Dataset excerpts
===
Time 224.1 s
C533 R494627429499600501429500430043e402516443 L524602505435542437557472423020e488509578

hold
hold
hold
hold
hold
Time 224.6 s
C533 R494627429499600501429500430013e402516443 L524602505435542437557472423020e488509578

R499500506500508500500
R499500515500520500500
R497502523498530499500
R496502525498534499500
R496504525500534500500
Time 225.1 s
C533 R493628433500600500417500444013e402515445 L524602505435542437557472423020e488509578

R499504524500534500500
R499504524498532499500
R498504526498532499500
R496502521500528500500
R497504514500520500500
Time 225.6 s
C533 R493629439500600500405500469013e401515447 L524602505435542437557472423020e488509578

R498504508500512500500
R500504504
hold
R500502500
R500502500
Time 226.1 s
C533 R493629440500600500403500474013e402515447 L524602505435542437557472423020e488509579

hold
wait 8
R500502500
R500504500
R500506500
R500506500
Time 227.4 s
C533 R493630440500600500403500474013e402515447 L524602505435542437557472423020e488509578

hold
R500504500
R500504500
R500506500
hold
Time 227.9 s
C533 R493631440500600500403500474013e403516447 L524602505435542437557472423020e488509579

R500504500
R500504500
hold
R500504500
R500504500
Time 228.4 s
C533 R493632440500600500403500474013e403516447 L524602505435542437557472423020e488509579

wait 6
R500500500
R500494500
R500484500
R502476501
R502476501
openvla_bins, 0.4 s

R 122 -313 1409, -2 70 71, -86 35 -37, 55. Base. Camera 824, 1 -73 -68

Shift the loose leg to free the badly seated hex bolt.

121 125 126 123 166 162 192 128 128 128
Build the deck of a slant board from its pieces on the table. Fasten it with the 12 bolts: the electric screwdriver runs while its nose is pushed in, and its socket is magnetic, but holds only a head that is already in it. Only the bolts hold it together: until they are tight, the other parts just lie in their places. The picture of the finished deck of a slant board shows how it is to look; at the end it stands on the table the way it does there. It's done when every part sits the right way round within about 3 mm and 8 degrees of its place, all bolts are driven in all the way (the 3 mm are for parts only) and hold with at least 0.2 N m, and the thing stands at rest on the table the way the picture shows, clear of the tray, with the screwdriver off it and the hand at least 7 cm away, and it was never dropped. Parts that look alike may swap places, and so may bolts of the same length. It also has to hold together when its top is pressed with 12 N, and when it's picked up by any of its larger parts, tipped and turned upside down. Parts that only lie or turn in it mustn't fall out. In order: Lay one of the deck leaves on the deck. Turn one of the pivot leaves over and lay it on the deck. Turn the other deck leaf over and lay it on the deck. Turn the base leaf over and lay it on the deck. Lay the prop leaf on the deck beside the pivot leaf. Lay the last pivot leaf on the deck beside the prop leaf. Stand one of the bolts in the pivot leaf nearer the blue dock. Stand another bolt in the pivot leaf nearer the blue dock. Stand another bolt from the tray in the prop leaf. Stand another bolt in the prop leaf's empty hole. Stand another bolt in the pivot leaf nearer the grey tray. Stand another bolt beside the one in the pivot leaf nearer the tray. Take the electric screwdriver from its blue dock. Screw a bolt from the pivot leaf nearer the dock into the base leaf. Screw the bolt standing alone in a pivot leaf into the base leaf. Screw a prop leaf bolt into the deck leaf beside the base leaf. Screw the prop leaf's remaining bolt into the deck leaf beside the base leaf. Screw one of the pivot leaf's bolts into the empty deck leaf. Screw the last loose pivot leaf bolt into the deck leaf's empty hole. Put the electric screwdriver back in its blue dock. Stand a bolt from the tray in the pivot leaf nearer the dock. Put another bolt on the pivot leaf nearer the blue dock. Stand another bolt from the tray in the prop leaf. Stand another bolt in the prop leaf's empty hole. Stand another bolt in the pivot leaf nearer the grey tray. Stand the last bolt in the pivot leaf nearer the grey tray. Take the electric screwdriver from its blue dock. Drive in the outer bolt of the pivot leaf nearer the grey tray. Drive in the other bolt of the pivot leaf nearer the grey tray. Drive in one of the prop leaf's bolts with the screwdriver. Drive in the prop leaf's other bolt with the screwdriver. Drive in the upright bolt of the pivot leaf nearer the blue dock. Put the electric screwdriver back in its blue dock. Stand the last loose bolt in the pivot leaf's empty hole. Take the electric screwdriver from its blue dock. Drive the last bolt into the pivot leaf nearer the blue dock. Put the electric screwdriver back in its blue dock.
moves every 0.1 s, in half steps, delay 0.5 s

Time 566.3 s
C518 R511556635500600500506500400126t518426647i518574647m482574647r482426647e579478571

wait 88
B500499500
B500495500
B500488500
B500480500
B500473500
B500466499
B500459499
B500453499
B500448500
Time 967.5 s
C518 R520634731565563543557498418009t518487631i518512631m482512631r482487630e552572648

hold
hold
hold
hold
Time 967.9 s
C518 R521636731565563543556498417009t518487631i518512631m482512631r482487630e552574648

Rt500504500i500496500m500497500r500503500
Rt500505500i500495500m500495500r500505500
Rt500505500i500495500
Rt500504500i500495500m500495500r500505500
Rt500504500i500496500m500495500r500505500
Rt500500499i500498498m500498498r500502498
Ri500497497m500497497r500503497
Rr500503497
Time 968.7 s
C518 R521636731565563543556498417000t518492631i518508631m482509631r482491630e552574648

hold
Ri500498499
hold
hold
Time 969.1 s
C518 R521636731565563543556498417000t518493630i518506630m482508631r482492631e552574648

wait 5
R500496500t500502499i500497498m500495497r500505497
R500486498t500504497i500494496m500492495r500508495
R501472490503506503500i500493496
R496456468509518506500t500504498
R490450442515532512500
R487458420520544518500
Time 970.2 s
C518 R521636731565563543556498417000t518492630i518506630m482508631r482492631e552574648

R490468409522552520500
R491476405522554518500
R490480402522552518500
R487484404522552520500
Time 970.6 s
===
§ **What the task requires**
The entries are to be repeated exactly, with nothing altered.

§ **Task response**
Time 224.1 s
C533 R494627429499600501429500430043e402516443 L524602505435542437557472423020e488509578

hold
hold
hold
hold
hold
Time 224.6 s
C533 R494627429499600501429500430013e402516443 L524602505435542437557472423020e488509578

R499500506500508500500
R499500515500520500500
R497502523498530499500
R496502525498534499500
R496504525500534500500
Time 225.1 s
C533 R493628433500600500417500444013e402515445 L524602505435542437557472423020e488509578

R499504524500534500500
R499504524498532499500
R498504526498532499500
R496502521500528500500
R497504514500520500500
Time 225.6 s
C533 R493629439500600500405500469013e401515447 L524602505435542437557472423020e488509578

R498504508500512500500
R500504504
hold
R500502500
R500502500
Time 226.1 s
C533 R493629440500600500403500474013e402515447 L524602505435542437557472423020e488509579

hold
wait 8
R500502500
R500504500
R500506500
R500506500
Time 227.4 s
C533 R493630440500600500403500474013e402515447 L524602505435542437557472423020e488509578

hold
R500504500
R500504500
R500506500
hold
Time 227.9 s
C533 R493631440500600500403500474013e403516447 L524602505435542437557472423020e488509579

R500504500
R500504500
hold
R500504500
R500504500
Time 228.4 s
C533 R493632440500600500403500474013e403516447 L524602505435542437557472423020e488509579

wait 6
R500500500
R500494500
R500484500
R502476501
R502476501
openvla_bins, 0.4 s

R 122 -313 1409, -2 70 71, -86 35 -37, 55. Base. Camera 824, 1 -73 -68

Shift the loose leg to free the badly seated hex bolt.

121 125 126 123 166 162 192 128 128 128
Build the deck of a slant board from its pieces on the table. Fasten it with the 12 bolts: the electric screwdriver runs while its nose is pushed in, and its socket is magnetic, but holds only a head that is already in it. Only the bolts hold it together: until they are tight, the other parts just lie in their places. The picture of the finished deck of a slant board shows how it is to look; at the end it stands on the table the way it does there. It's done when every part sits the right way round within about 3 mm and 8 degrees of its place, all bolts are driven in all the way (the 3 mm are for parts only) and hold with at least 0.2 N m, and the thing stands at rest on the table the way the picture shows, clear of the tray, with the screwdriver off it and the hand at least 7 cm away, and it was never dropped. Parts that look alike may swap places, and so may bolts of the same length. It also has to hold together when its top is pressed with 12 N, and when it's picked up by any of its larger parts, tipped and turned upside down. Parts that only lie or turn in it mustn't fall out. In order: Lay one of the deck leaves on the deck. Turn one of the pivot leaves over and lay it on the deck. Turn the other deck leaf over and lay it on the deck. Turn the base leaf over and lay it on the deck. Lay the prop leaf on the deck beside the pivot leaf. Lay the last pivot leaf on the deck beside the prop leaf. Stand one of the bolts in the pivot leaf nearer the blue dock. Stand another bolt in the pivot leaf nearer the blue dock. Stand another bolt from the tray in the prop leaf. Stand another bolt in the prop leaf's empty hole. Stand another bolt in the pivot leaf nearer the grey tray. Stand another bolt beside the one in the pivot leaf nearer the tray. Take the electric screwdriver from its blue dock. Screw a bolt from the pivot leaf nearer the dock into the base leaf. Screw the bolt standing alone in a pivot leaf into the base leaf. Screw a prop leaf bolt into the deck leaf beside the base leaf. Screw the prop leaf's remaining bolt into the deck leaf beside the base leaf. Screw one of the pivot leaf's bolts into the empty deck leaf. Screw the last loose pivot leaf bolt into the deck leaf's empty hole. Put the electric screwdriver back in its blue dock. Stand a bolt from the tray in the pivot leaf nearer the dock. Put another bolt on the pivot leaf nearer the blue dock. Stand another bolt from the tray in the prop leaf. Stand another bolt in the prop leaf's empty hole. Stand another bolt in the pivot leaf nearer the grey tray. Stand the last bolt in the pivot leaf nearer the grey tray. Take the electric screwdriver from its blue dock. Drive in the outer bolt of the pivot leaf nearer the grey tray. Drive in the other bolt of the pivot leaf nearer the grey tray. Drive in one of the prop leaf's bolts with the screwdriver. Drive in the prop leaf's other bolt with the screwdriver. Drive in the upright bolt of the pivot leaf nearer the blue dock. Put the electric screwdriver back in its blue dock. Stand the last loose bolt in the pivot leaf's empty hole. Take the electric screwdriver from its blue dock. Drive the last bolt into the pivot leaf nearer the blue dock. Put the electric screwdriver back in its blue dock.
moves every 0.1 s, in half steps, delay 0.5 s

Time 566.3 s
C518 R511556635500600500506500400126t518426647i518574647m482574647r482426647e579478571

wait 88
B500499500
B500495500
B500488500
B500480500
B500473500
B500466499
B500459499
B500453499
B500448500
Time 967.5 s
C518 R520634731565563543557498418009t518487631i518512631m482512631r482487630e552572648

hold
hold
hold
hold
Time 967.9 s
C518 R521636731565563543556498417009t518487631i518512631m482512631r482487630e552574648

Rt500504500i500496500m500497500r500503500
Rt500505500i500495500m500495500r500505500
Rt500505500i500495500
Rt500504500i500495500m500495500r500505500
Rt500504500i500496500m500495500r500505500
Rt500500499i500498498m500498498r500502498
Ri500497497m500497497r500503497
Rr500503497
Time 968.7 s
C518 R521636731565563543556498417000t518492631i518508631m482509631r482491630e552574648

hold
Ri500498499
hold
hold
Time 969.1 s
C518 R521636731565563543556498417000t518493630i518506630m482508631r482492631e552574648

wait 5
R500496500t500502499i500497498m500495497r500505497
R500486498t500504497i500494496m500492495r500508495
R501472490503506503500i500493496
R496456468509518506500t500504498
R490450442515532512500
R487458420520544518500
Time 970.2 s
C518 R521636731565563543556498417000t518492630i518506630m482508631r482492631e552574648

R490468409522552520500
R491476405522554518500
R490480402522552518500
R487484404522552520500
Time 970.6 s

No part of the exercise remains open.